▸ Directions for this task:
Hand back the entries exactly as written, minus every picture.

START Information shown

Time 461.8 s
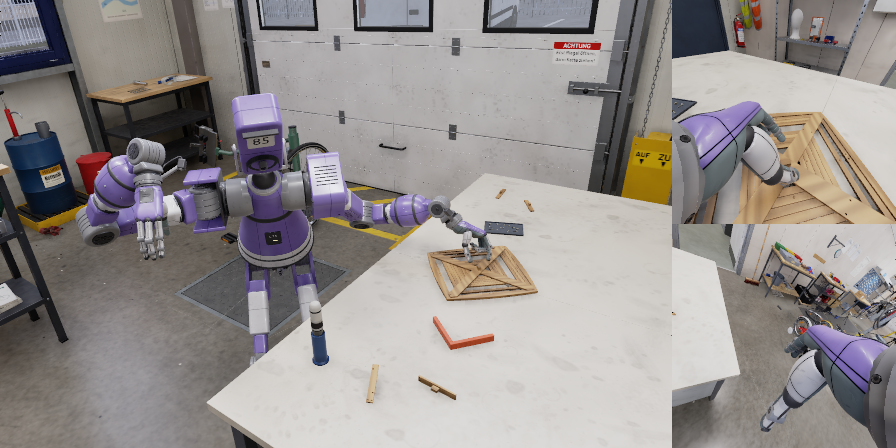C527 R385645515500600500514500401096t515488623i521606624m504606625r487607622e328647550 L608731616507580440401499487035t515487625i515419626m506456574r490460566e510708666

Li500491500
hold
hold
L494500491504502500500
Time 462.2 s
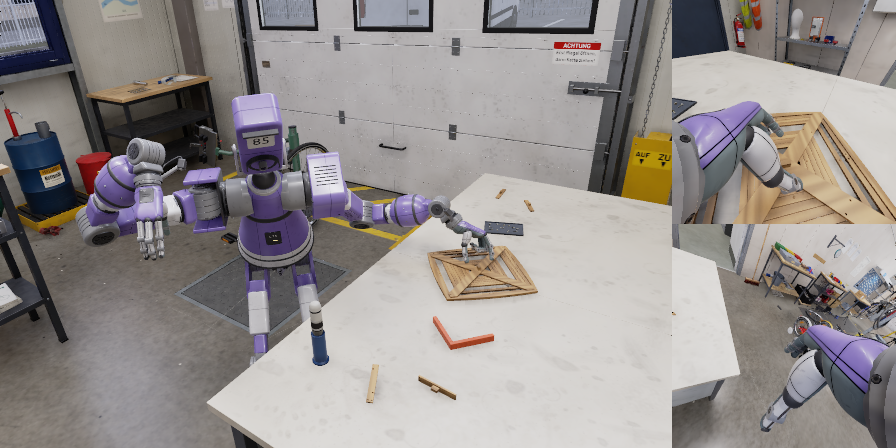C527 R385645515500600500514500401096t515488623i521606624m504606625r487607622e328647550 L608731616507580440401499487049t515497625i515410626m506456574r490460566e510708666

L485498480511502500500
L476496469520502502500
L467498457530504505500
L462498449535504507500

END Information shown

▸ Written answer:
Time 461.8 s
C527 R385645515500600500514500401096t515488623i521606624m504606625r487607622e328647550 L608731616507580440401499487035t515487625i515419626m506456574r490460566e510708666

Li500491500
hold
hold
L494500491504502500500
Time 462.2 s
C527 R385645515500600500514500401096t515488623i521606624m504606625r487607622e328647550 L608731616507580440401499487049t515497625i515410626m506456574r490460566e510708666

L485498480511502500500
L476496469520502502500
L467498457530504505500
L462498449535504507500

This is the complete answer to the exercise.